Judge Tauro struck down the first provision, and left the second standing. In his decision, the Judge ruled that DOMA “plainly encroaches” on the right of Massachusetts to establish its own laws regulating marriage. By prohibiting extension of Federal programs to same-sex married couples on par with heterosexual couples, the Judge ruled that DOMA violates the Equal Protection Clause of the Constitution.
In Judge Tauro’s words:
“This court has determined that it is clearly within the authority of the Commonwealth to recognize same-sex marriages among its residents, and to afford those individuals in same-sex marriages any benefits, rights, and privileges to which they are entitled by virtue of their marital status . . . . The federal government, by enacting and enforcing DOMA, plainly encroaches upon the firmly entrenched province of the state.”
The big difference between the California and Massachusetts cases is that, in Massachusetts, same-sex marriages are legally recognized. The California case is a challenge to Proposition 8, the voter initiative passed by California citizens in 2008, preventing the recognition of same-sex marriage in that state.
Judge Tauro’s ruling sets the stage for certain appeals, even as much more attention has been directed to the California case. A decision in that case is expected very soon. As with Judge Tauro’s rulings, the decision in the California cases will certainly be appealed, regardless of the outcome. Some legal observers have predicted that the Massachusetts and California cases may eventually end up together before the U. S. Supreme Court.

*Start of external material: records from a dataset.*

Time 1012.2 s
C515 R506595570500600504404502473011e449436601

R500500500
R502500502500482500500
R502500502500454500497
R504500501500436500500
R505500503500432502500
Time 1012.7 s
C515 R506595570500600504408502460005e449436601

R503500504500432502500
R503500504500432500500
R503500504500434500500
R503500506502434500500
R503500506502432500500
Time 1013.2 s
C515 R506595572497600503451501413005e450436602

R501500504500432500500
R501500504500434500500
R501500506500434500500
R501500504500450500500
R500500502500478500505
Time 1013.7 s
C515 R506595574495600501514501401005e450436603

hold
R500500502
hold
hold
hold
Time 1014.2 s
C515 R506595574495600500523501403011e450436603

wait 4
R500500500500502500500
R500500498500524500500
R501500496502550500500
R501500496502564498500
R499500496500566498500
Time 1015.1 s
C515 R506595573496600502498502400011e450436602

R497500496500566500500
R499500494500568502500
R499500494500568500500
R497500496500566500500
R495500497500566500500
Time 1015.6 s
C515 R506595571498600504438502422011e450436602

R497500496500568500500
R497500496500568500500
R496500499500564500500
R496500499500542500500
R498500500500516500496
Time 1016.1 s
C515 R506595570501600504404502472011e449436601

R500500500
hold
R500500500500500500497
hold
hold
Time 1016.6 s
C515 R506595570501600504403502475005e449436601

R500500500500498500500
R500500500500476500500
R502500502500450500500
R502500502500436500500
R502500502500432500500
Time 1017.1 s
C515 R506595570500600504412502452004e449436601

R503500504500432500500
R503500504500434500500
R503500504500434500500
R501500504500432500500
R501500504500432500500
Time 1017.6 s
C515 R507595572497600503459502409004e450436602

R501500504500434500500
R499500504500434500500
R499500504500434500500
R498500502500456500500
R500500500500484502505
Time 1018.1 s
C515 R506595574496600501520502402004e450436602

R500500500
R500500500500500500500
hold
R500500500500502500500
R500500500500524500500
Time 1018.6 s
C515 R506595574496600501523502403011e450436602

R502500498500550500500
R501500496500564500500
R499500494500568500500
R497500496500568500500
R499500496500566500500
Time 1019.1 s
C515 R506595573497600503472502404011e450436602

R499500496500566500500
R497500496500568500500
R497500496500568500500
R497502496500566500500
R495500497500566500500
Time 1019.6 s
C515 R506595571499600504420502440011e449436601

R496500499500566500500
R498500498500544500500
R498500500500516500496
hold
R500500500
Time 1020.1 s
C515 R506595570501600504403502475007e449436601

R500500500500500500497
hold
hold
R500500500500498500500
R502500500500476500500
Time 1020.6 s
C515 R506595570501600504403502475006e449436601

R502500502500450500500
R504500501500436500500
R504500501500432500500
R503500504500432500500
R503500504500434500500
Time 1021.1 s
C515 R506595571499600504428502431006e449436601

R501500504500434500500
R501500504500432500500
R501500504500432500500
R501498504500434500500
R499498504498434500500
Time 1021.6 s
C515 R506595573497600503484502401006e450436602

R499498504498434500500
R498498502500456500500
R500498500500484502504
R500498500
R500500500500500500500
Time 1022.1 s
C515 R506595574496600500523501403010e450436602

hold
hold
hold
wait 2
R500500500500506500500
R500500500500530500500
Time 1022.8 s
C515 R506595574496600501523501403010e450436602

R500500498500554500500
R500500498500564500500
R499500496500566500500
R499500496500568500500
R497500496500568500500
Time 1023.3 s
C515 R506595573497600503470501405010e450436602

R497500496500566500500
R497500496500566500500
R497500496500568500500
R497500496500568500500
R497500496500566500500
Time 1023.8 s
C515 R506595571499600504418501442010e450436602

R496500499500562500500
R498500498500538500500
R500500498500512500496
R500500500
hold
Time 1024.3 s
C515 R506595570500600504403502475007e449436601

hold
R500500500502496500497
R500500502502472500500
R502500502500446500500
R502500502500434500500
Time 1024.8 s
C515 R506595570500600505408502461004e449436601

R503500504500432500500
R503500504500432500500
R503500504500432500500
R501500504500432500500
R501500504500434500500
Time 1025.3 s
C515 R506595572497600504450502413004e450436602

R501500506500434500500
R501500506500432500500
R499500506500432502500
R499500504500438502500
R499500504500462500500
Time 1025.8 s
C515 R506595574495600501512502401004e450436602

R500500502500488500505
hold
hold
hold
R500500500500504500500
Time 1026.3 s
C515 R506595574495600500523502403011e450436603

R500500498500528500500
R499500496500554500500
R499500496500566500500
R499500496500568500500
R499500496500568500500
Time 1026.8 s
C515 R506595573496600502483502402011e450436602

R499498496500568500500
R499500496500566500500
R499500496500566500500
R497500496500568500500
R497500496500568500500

In any event, the stage is set for the nation’s highest court to receive these cases on eventual appeal. It is difficult to exaggerate the importance of that event. Given the importance of these cases, it will be virtually impossible for the Supreme Court to avoid the issues entirely.
In the meantime, even though Judge Tauro’s ruling extends only to the Commonwealth of Massachusetts for now, its effects, as with respect to so many other Federal court cases, will extend far beyond the Bay State.
Make no mistake — these rulings in Massachusetts are a major blow to the sanctity of marriage, not only in that state, but also in all fifty states. Once again, we face a summer with marriage on trial.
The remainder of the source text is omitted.